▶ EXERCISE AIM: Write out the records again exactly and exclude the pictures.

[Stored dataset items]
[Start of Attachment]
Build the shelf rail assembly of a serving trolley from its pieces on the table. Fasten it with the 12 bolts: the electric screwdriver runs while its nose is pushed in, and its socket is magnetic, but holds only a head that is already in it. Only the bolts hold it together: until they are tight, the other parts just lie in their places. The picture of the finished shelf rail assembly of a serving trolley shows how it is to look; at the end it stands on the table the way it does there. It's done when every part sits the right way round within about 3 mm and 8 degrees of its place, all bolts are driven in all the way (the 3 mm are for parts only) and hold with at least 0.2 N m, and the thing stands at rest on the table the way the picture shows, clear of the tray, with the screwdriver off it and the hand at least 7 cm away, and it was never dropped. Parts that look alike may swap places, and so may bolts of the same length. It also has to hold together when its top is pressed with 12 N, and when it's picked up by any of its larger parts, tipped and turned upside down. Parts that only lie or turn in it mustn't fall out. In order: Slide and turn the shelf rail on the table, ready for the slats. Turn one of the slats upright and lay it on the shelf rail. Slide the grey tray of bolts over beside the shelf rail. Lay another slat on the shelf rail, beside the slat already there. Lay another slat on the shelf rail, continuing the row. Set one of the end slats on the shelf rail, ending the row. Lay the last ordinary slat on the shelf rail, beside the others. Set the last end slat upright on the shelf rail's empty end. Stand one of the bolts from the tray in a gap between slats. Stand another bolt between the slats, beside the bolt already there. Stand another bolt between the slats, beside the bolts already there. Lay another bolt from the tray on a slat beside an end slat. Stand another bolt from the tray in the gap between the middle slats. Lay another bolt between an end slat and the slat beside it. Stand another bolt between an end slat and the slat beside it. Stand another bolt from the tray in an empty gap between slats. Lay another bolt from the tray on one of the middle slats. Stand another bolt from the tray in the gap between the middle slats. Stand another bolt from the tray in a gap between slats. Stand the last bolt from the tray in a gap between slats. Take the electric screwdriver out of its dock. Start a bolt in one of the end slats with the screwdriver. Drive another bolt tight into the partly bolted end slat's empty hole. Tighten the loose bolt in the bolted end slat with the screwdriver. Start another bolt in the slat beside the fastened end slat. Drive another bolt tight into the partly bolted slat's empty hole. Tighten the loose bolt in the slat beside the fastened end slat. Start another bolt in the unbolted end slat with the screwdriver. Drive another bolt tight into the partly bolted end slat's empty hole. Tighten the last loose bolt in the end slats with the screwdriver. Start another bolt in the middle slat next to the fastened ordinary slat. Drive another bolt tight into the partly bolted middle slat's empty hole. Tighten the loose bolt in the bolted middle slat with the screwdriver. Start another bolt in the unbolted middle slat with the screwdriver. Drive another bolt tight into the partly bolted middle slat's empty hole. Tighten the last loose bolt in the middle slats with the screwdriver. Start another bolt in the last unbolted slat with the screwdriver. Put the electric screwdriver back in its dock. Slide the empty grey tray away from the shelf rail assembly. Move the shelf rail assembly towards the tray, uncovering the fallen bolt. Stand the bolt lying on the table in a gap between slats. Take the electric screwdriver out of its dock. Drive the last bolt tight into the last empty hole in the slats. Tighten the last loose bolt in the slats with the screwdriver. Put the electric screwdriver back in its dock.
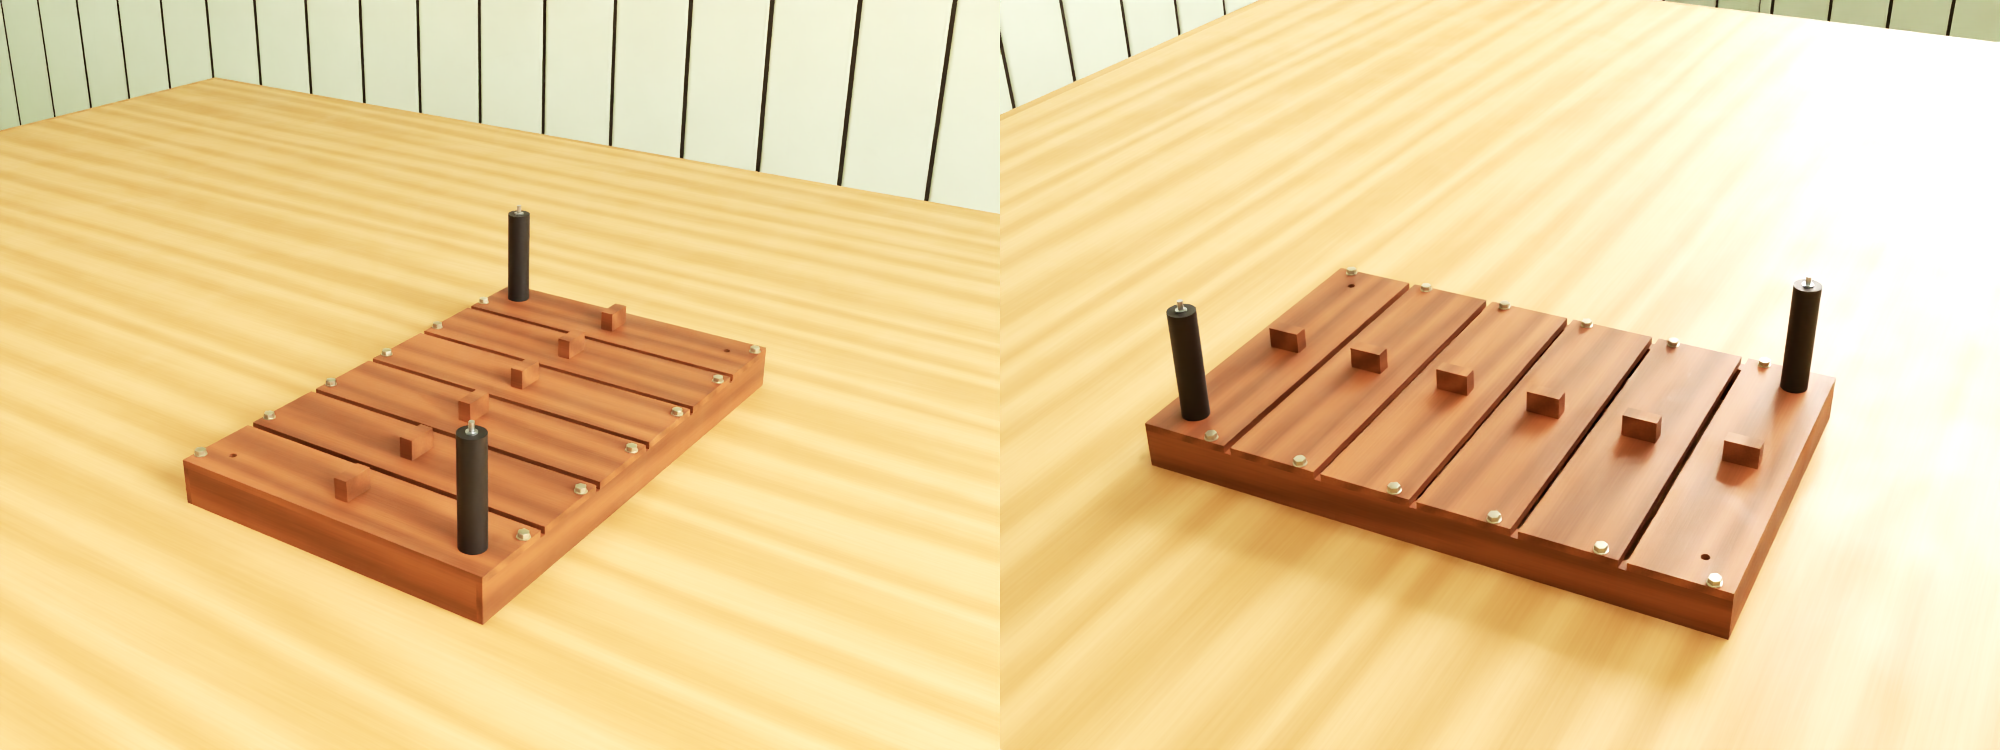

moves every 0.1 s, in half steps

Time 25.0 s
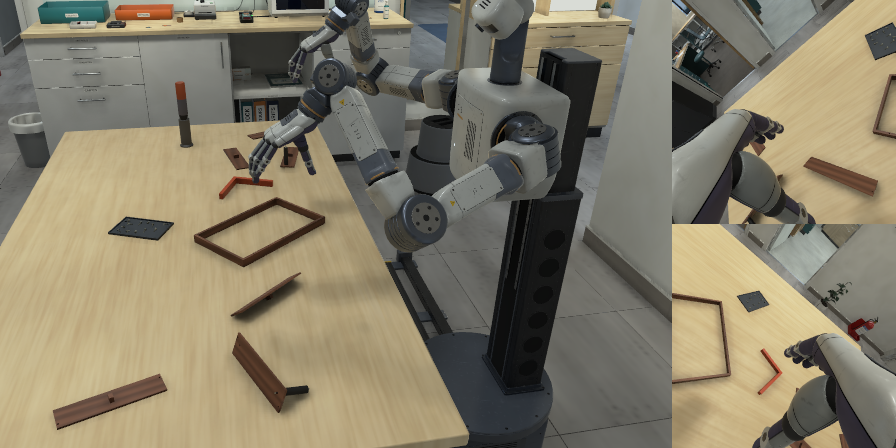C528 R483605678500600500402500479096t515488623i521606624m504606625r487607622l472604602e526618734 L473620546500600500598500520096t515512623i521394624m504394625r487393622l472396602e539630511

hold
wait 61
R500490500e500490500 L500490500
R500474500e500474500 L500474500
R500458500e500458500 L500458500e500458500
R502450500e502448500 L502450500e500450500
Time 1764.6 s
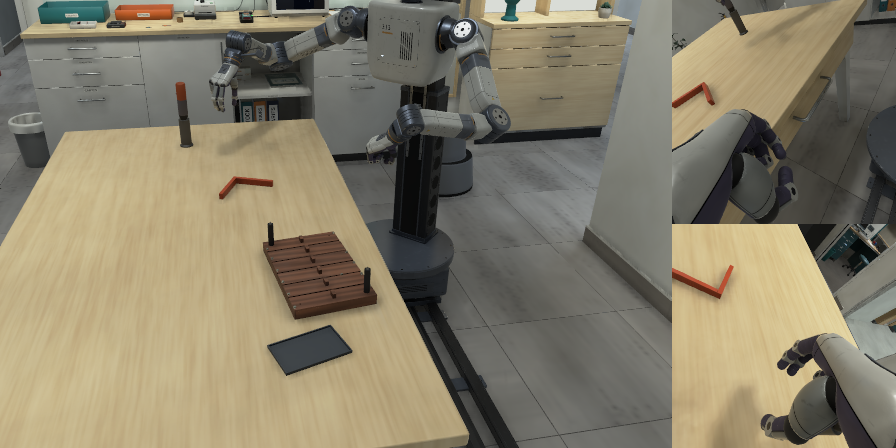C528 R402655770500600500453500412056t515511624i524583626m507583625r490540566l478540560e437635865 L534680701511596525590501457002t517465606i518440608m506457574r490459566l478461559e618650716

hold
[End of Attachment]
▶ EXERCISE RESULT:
Build the shelf rail assembly of a serving trolley from its pieces on the table. Fasten it with the 12 bolts: the electric screwdriver runs while its nose is pushed in, and its socket is magnetic, but holds only a head that is already in it. Only the bolts hold it together: until they are tight, the other parts just lie in their places. The picture of the finished shelf rail assembly of a serving trolley shows how it is to look; at the end it stands on the table the way it does there. It's done when every part sits the right way round within about 3 mm and 8 degrees of its place, all bolts are driven in all the way (the 3 mm are for parts only) and hold with at least 0.2 N m, and the thing stands at rest on the table the way the picture shows, clear of the tray, with the screwdriver off it and the hand at least 7 cm away, and it was never dropped. Parts that look alike may swap places, and so may bolts of the same length. It also has to hold together when its top is pressed with 12 N, and when it's picked up by any of its larger parts, tipped and turned upside down. Parts that only lie or turn in it mustn't fall out. In order: Slide and turn the shelf rail on the table, ready for the slats. Turn one of the slats upright and lay it on the shelf rail. Slide the grey tray of bolts over beside the shelf rail. Lay another slat on the shelf rail, beside the slat already there. Lay another slat on the shelf rail, continuing the row. Set one of the end slats on the shelf rail, ending the row. Lay the last ordinary slat on the shelf rail, beside the others. Set the last end slat upright on the shelf rail's empty end. Stand one of the bolts from the tray in a gap between slats. Stand another bolt between the slats, beside the bolt already there. Stand another bolt between the slats, beside the bolts already there. Lay another bolt from the tray on a slat beside an end slat. Stand another bolt from the tray in the gap between the middle slats. Lay another bolt between an end slat and the slat beside it. Stand another bolt between an end slat and the slat beside it. Stand another bolt from the tray in an empty gap between slats. Lay another bolt from the tray on one of the middle slats. Stand another bolt from the tray in the gap between the middle slats. Stand another bolt from the tray in a gap between slats. Stand the last bolt from the tray in a gap between slats. Take the electric screwdriver out of its dock. Start a bolt in one of the end slats with the screwdriver. Drive another bolt tight into the partly bolted end slat's empty hole. Tighten the loose bolt in the bolted end slat with the screwdriver. Start another bolt in the slat beside the fastened end slat. Drive another bolt tight into the partly bolted slat's empty hole. Tighten the loose bolt in the slat beside the fastened end slat. Start another bolt in the unbolted end slat with the screwdriver. Drive another bolt tight into the partly bolted end slat's empty hole. Tighten the last loose bolt in the end slats with the screwdriver. Start another bolt in the middle slat next to the fastened ordinary slat. Drive another bolt tight into the partly bolted middle slat's empty hole. Tighten the loose bolt in the bolted middle slat with the screwdriver. Start another bolt in the unbolted middle slat with the screwdriver. Drive another bolt tight into the partly bolted middle slat's empty hole. Tighten the last loose bolt in the middle slats with the screwdriver. Start another bolt in the last unbolted slat with the screwdriver. Put the electric screwdriver back in its dock. Slide the empty grey tray away from the shelf rail assembly. Move the shelf rail assembly towards the tray, uncovering the fallen bolt. Stand the bolt lying on the table in a gap between slats. Take the electric screwdriver out of its dock. Drive the last bolt tight into the last empty hole in the slats. Tighten the last loose bolt in the slats with the screwdriver. Put the electric screwdriver back in its dock.

moves every 0.1 s, in half steps

Time 25.0 s
C528 R483605678500600500402500479096t515488623i521606624m504606625r487607622l472604602e526618734 L473620546500600500598500520096t515512623i521394624m504394625r487393622l472396602e539630511

hold
wait 61
R500490500e500490500 L500490500
R500474500e500474500 L500474500
R500458500e500458500 L500458500e500458500
R502450500e502448500 L502450500e500450500
Time 1764.6 s
C528 R402655770500600500453500412056t515511624i524583626m507583625r490540566l478540560e437635865 L534680701511596525590501457002t517465606i518440608m506457574r490459566l478461559e618650716

hold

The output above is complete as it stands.